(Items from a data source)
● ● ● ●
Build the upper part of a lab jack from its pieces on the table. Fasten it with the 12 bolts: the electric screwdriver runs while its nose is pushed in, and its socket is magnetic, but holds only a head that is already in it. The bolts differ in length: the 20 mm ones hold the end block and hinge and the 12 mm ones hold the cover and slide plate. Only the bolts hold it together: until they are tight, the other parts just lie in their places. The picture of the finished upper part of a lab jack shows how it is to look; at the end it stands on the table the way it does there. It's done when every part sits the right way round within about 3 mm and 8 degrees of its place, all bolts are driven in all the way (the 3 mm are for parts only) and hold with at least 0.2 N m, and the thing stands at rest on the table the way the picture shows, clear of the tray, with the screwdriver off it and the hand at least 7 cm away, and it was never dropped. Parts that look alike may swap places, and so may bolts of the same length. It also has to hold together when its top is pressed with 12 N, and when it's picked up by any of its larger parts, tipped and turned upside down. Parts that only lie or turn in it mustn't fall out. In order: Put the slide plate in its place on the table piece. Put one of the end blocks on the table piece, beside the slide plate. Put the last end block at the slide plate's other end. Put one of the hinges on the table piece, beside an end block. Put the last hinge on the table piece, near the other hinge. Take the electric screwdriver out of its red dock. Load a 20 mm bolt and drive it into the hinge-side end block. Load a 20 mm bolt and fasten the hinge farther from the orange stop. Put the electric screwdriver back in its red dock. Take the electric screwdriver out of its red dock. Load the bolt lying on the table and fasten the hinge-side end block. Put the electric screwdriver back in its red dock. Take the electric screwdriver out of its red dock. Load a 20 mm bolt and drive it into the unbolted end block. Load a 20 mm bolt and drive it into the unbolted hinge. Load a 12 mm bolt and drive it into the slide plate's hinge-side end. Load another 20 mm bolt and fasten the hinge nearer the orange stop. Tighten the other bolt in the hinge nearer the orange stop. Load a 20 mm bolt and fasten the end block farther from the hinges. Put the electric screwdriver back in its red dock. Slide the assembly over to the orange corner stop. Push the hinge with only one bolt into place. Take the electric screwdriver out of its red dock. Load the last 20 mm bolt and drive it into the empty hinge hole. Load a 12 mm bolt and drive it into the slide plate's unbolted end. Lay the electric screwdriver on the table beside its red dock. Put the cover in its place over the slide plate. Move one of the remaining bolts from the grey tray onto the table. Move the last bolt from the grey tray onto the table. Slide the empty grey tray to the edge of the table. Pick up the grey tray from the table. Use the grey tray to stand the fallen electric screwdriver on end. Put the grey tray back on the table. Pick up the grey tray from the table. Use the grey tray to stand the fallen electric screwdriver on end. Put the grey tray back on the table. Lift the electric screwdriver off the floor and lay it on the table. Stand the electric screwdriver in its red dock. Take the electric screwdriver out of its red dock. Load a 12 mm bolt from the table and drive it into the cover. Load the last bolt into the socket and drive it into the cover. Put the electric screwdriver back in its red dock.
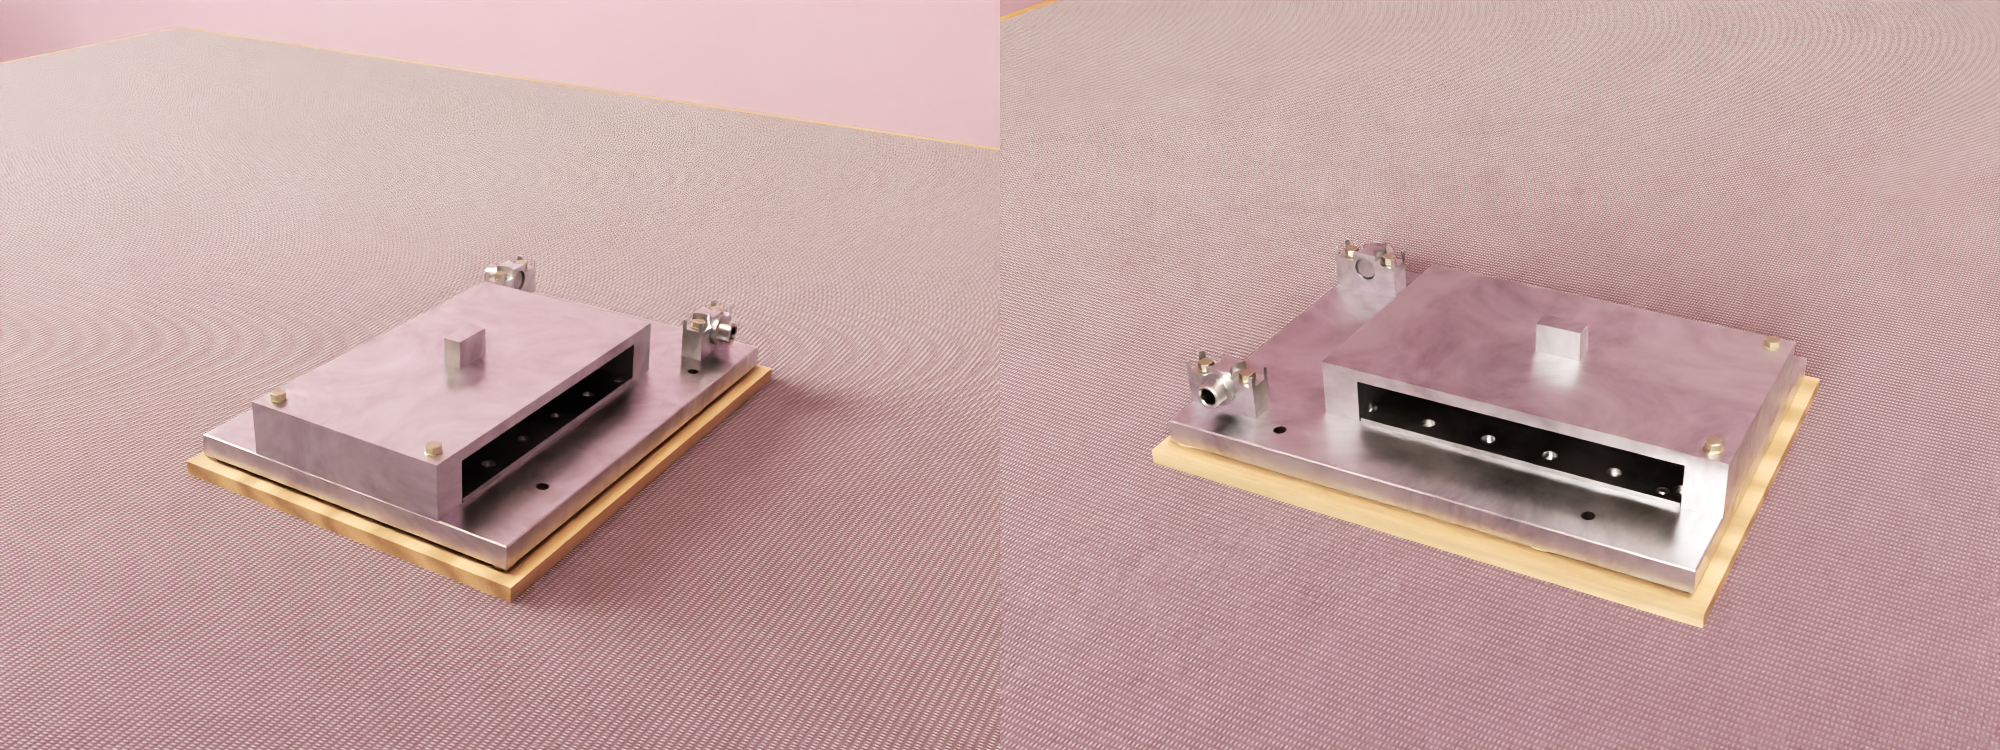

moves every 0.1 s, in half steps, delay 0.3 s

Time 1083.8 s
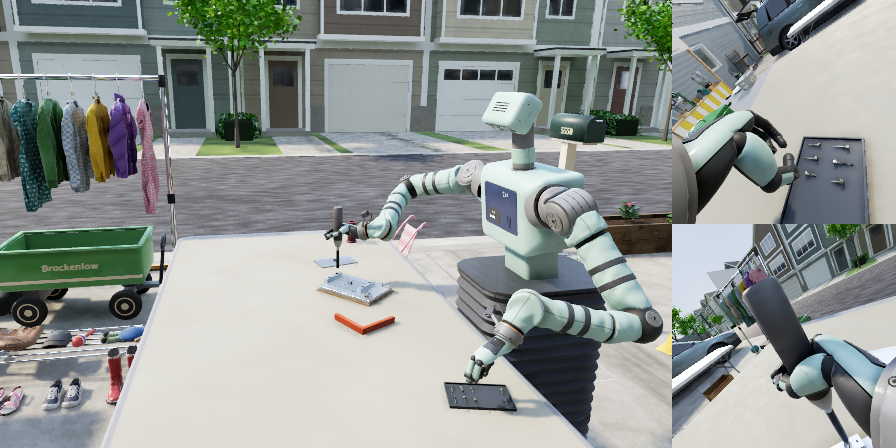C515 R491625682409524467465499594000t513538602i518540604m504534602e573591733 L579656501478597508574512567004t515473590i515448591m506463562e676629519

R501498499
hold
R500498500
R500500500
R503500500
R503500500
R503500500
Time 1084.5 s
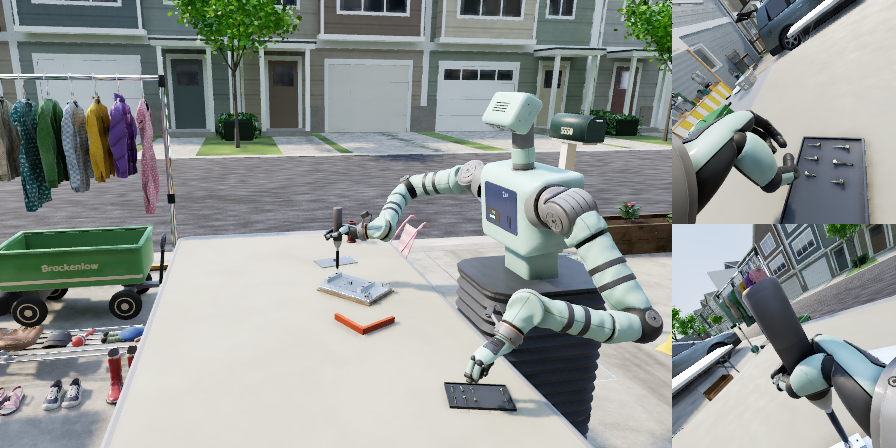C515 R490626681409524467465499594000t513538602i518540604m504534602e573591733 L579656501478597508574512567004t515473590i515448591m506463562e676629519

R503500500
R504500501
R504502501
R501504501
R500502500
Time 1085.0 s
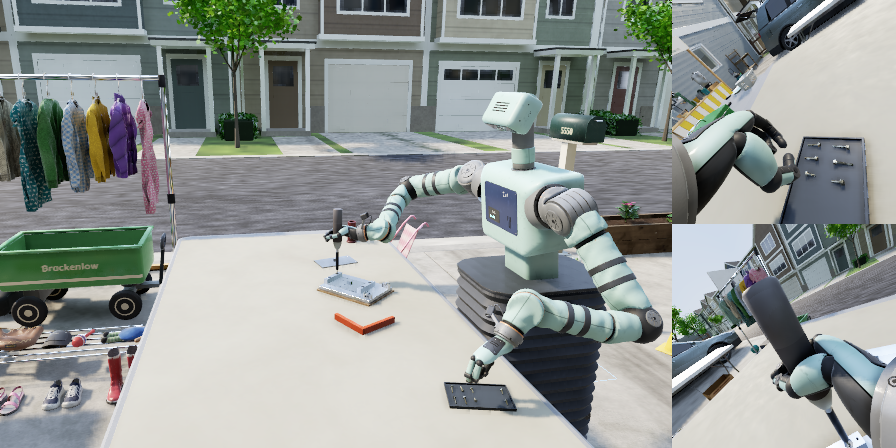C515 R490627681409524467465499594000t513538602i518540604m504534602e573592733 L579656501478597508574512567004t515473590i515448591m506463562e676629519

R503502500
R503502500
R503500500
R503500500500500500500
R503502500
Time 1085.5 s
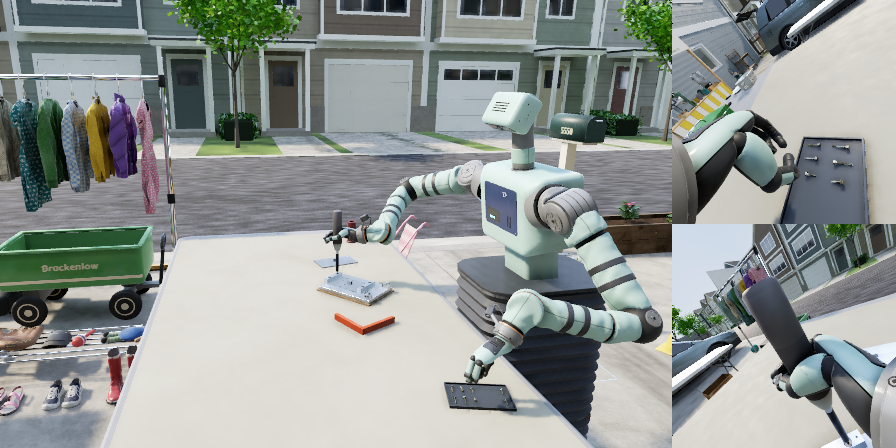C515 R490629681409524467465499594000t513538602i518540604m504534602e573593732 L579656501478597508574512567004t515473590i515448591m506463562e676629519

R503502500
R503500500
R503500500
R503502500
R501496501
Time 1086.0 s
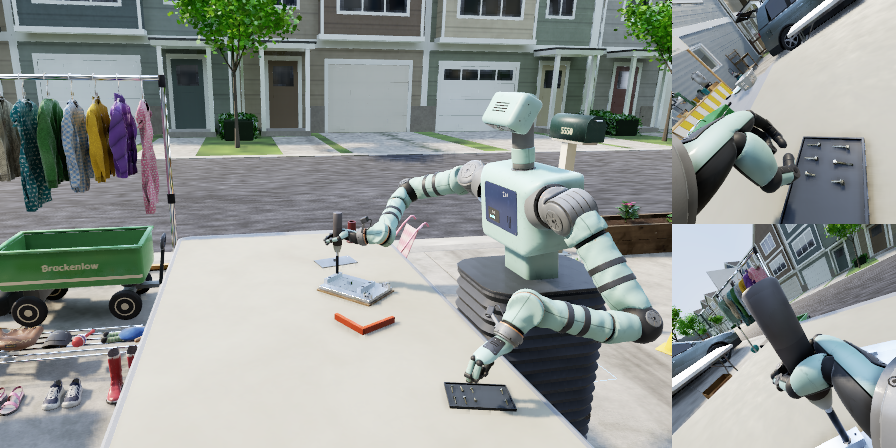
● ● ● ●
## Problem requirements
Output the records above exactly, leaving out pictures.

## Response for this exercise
Build the upper part of a lab jack from its pieces on the table. Fasten it with the 12 bolts: the electric screwdriver runs while its nose is pushed in, and its socket is magnetic, but holds only a head that is already in it. The bolts differ in length: the 20 mm ones hold the end block and hinge and the 12 mm ones hold the cover and slide plate. Only the bolts hold it together: until they are tight, the other parts just lie in their places. The picture of the finished upper part of a lab jack shows how it is to look; at the end it stands on the table the way it does there. It's done when every part sits the right way round within about 3 mm and 8 degrees of its place, all bolts are driven in all the way (the 3 mm are for parts only) and hold with at least 0.2 N m, and the thing stands at rest on the table the way the picture shows, clear of the tray, with the screwdriver off it and the hand at least 7 cm away, and it was never dropped. Parts that look alike may swap places, and so may bolts of the same length. It also has to hold together when its top is pressed with 12 N, and when it's picked up by any of its larger parts, tipped and turned upside down. Parts that only lie or turn in it mustn't fall out. In order: Put the slide plate in its place on the table piece. Put one of the end blocks on the table piece, beside the slide plate. Put the last end block at the slide plate's other end. Put one of the hinges on the table piece, beside an end block. Put the last hinge on the table piece, near the other hinge. Take the electric screwdriver out of its red dock. Load a 20 mm bolt and drive it into the hinge-side end block. Load a 20 mm bolt and fasten the hinge farther from the orange stop. Put the electric screwdriver back in its red dock. Take the electric screwdriver out of its red dock. Load the bolt lying on the table and fasten the hinge-side end block. Put the electric screwdriver back in its red dock. Take the electric screwdriver out of its red dock. Load a 20 mm bolt and drive it into the unbolted end block. Load a 20 mm bolt and drive it into the unbolted hinge. Load a 12 mm bolt and drive it into the slide plate's hinge-side end. Load another 20 mm bolt and fasten the hinge nearer the orange stop. Tighten the other bolt in the hinge nearer the orange stop. Load a 20 mm bolt and fasten the end block farther from the hinges. Put the electric screwdriver back in its red dock. Slide the assembly over to the orange corner stop. Push the hinge with only one bolt into place. Take the electric screwdriver out of its red dock. Load the last 20 mm bolt and drive it into the empty hinge hole. Load a 12 mm bolt and drive it into the slide plate's unbolted end. Lay the electric screwdriver on the table beside its red dock. Put the cover in its place over the slide plate. Move one of the remaining bolts from the grey tray onto the table. Move the last bolt from the grey tray onto the table. Slide the empty grey tray to the edge of the table. Pick up the grey tray from the table. Use the grey tray to stand the fallen electric screwdriver on end. Put the grey tray back on the table. Pick up the grey tray from the table. Use the grey tray to stand the fallen electric screwdriver on end. Put the grey tray back on the table. Lift the electric screwdriver off the floor and lay it on the table. Stand the electric screwdriver in its red dock. Take the electric screwdriver out of its red dock. Load a 12 mm bolt from the table and drive it into the cover. Load the last bolt into the socket and drive it into the cover. Put the electric screwdriver back in its red dock.

moves every 0.1 s, in half steps, delay 0.3 s

Time 1083.8 s
C515 R491625682409524467465499594000t513538602i518540604m504534602e573591733 L579656501478597508574512567004t515473590i515448591m506463562e676629519

R501498499
hold
R500498500
R500500500
R503500500
R503500500
R503500500
Time 1084.5 s
C515 R490626681409524467465499594000t513538602i518540604m504534602e573591733 L579656501478597508574512567004t515473590i515448591m506463562e676629519

R503500500
R504500501
R504502501
R501504501
R500502500
Time 1085.0 s
C515 R490627681409524467465499594000t513538602i518540604m504534602e573592733 L579656501478597508574512567004t515473590i515448591m506463562e676629519

R503502500
R503502500
R503500500
R503500500500500500500
R503502500
Time 1085.5 s
C515 R490629681409524467465499594000t513538602i518540604m504534602e573593732 L579656501478597508574512567004t515473590i515448591m506463562e676629519

R503502500
R503500500
R503500500
R503502500
R501496501
Time 1086.0 s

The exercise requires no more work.